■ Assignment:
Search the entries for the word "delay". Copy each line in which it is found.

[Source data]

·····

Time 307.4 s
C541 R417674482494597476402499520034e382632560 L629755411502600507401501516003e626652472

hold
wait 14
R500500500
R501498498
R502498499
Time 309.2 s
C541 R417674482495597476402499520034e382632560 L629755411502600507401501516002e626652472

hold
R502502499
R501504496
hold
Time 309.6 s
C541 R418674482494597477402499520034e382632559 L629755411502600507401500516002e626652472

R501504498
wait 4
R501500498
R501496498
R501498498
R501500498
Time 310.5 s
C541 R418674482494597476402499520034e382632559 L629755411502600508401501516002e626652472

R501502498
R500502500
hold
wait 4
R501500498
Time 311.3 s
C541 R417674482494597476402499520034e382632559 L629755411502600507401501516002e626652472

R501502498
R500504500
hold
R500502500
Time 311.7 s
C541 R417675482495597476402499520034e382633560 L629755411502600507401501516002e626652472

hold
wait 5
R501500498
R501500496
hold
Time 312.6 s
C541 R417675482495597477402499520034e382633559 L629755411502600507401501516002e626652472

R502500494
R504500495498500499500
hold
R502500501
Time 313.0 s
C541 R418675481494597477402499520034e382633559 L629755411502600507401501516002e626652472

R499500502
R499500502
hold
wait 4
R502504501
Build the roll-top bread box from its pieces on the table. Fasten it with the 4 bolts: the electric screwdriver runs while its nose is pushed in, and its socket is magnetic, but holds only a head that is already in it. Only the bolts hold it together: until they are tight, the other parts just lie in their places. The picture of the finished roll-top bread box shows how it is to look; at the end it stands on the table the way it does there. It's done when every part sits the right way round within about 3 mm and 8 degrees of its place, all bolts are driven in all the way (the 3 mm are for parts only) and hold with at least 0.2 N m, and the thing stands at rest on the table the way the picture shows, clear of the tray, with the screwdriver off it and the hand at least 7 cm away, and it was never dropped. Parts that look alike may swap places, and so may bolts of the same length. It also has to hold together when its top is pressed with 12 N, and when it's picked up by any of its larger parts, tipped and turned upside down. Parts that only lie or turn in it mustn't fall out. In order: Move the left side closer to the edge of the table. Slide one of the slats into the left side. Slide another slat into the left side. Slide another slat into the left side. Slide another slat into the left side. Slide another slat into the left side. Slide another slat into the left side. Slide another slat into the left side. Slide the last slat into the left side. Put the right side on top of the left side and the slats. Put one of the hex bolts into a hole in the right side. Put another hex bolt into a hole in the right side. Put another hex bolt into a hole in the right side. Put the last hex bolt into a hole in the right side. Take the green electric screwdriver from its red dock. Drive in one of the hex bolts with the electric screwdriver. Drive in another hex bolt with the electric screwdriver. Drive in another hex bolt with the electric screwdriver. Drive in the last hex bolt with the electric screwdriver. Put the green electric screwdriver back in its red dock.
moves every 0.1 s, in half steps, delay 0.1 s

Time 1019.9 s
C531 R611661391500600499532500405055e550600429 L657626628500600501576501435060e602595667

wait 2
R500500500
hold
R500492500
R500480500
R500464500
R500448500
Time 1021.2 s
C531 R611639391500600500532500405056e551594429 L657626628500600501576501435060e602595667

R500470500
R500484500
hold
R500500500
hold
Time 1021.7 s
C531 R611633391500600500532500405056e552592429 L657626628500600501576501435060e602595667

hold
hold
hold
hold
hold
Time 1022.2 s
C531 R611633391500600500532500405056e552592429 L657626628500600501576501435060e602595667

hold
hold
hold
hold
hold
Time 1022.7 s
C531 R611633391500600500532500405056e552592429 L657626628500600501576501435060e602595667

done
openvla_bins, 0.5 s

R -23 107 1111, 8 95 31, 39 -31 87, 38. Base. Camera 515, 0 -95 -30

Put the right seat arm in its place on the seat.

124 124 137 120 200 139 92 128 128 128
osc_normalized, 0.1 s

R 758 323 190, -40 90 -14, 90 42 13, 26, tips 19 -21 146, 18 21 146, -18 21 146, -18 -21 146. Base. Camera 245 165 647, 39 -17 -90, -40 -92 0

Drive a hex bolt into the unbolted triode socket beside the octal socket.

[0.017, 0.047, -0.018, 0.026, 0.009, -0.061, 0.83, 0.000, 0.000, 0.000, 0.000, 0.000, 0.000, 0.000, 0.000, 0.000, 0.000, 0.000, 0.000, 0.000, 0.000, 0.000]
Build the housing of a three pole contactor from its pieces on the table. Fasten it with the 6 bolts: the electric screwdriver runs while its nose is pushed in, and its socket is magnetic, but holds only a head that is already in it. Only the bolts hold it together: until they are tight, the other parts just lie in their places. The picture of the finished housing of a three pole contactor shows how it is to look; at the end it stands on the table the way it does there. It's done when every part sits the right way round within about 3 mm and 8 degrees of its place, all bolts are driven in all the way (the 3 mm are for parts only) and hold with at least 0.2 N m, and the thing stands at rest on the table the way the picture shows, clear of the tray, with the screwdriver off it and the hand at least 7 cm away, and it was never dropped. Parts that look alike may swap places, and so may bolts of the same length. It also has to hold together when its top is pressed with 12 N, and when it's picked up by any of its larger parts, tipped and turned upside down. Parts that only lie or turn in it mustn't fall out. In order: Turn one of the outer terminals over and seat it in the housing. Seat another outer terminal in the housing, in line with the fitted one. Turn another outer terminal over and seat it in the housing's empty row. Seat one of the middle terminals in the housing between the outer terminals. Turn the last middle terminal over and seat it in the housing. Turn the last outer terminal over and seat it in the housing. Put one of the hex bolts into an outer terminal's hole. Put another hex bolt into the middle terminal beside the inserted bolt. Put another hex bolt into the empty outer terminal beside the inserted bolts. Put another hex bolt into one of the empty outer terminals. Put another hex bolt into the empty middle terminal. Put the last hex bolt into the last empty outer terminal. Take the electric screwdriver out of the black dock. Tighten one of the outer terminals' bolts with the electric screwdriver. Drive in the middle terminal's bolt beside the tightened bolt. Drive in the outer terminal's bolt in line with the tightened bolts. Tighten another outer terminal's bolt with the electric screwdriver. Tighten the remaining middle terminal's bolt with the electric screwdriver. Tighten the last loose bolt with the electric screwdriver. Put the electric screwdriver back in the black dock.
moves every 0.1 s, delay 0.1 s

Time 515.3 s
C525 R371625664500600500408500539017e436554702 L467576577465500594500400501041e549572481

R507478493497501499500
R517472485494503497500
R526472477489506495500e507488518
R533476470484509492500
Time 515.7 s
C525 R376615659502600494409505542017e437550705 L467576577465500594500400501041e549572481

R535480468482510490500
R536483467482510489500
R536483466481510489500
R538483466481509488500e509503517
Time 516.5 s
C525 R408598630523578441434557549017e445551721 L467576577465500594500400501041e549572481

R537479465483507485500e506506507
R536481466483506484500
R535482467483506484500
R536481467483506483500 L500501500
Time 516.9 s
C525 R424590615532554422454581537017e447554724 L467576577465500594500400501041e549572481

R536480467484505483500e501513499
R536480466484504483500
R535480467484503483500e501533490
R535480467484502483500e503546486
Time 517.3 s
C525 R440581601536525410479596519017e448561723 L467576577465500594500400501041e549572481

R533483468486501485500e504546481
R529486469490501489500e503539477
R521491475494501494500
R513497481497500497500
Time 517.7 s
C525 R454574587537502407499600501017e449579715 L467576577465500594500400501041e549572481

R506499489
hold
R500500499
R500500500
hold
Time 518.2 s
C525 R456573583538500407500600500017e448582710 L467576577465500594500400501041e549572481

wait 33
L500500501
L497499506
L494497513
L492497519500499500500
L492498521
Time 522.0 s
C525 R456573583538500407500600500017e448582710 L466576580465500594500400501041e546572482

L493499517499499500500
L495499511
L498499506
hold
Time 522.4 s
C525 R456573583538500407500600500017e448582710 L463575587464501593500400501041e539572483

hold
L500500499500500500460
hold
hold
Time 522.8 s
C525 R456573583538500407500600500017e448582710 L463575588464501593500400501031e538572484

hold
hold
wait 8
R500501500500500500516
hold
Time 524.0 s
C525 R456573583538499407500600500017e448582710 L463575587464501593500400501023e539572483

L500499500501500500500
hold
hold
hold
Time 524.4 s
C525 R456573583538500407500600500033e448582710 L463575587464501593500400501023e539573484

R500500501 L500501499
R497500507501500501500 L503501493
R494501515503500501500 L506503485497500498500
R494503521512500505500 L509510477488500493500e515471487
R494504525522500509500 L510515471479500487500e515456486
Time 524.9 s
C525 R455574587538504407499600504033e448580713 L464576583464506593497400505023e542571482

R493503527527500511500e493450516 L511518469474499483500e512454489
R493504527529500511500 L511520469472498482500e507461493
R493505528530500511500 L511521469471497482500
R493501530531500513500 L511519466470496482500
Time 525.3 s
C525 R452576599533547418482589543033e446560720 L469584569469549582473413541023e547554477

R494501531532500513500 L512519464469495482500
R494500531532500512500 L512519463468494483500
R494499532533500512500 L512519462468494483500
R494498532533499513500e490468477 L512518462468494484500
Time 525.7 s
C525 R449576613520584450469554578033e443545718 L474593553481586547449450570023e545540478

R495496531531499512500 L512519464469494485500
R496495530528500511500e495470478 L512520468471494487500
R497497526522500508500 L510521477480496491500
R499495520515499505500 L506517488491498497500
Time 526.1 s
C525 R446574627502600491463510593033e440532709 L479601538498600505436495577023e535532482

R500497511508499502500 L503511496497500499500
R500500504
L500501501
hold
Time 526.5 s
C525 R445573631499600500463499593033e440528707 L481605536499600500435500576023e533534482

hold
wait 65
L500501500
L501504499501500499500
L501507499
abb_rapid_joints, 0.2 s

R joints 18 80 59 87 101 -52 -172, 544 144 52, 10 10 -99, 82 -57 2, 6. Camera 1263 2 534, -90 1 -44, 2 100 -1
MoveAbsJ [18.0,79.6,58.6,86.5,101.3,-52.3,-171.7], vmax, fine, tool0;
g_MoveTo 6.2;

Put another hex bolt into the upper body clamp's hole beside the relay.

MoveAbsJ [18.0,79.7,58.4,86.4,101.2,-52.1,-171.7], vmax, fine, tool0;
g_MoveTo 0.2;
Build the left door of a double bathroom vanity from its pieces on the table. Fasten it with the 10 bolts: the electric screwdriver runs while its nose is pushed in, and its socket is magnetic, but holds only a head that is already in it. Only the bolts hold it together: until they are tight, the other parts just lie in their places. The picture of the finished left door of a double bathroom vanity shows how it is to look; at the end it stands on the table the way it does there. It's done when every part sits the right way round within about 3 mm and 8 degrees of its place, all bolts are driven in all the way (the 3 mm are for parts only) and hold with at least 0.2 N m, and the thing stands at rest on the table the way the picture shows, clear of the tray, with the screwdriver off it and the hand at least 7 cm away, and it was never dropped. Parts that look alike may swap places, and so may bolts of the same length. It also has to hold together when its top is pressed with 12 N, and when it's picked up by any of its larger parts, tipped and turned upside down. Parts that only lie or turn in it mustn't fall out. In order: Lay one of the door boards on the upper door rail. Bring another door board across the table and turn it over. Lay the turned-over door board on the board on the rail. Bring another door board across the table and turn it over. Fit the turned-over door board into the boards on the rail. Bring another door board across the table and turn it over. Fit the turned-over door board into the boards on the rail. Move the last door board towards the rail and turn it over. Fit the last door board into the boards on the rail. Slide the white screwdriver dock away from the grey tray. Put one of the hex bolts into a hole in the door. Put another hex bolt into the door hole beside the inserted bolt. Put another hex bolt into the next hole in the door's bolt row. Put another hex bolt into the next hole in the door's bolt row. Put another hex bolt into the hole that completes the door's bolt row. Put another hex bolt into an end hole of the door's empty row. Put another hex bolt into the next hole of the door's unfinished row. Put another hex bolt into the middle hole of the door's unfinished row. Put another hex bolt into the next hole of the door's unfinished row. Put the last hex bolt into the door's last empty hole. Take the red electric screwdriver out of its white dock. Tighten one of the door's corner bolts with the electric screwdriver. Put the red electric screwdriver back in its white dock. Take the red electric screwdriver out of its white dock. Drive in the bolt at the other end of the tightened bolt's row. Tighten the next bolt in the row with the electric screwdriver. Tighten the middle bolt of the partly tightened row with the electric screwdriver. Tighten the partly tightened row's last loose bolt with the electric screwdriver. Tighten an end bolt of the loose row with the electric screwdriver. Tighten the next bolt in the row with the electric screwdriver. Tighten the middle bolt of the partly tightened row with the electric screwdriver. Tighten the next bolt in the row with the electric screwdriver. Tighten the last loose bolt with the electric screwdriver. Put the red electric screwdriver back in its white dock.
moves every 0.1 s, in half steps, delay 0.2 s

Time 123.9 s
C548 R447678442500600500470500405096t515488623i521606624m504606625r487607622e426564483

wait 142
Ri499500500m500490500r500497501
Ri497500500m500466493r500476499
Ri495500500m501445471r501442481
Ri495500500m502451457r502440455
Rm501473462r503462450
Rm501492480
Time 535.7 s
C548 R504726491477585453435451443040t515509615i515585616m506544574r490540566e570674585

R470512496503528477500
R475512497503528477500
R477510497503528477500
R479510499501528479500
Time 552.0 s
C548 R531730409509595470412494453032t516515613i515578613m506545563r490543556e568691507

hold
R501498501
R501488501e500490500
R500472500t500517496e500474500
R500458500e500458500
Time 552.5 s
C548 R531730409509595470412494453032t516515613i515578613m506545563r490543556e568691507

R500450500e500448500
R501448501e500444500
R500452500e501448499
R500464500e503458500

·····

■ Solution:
moves every 0.1 s, in half steps, delay 0.1 s
moves every 0.1 s, delay 0.1 s
moves every 0.1 s, in half steps, delay 0.2 s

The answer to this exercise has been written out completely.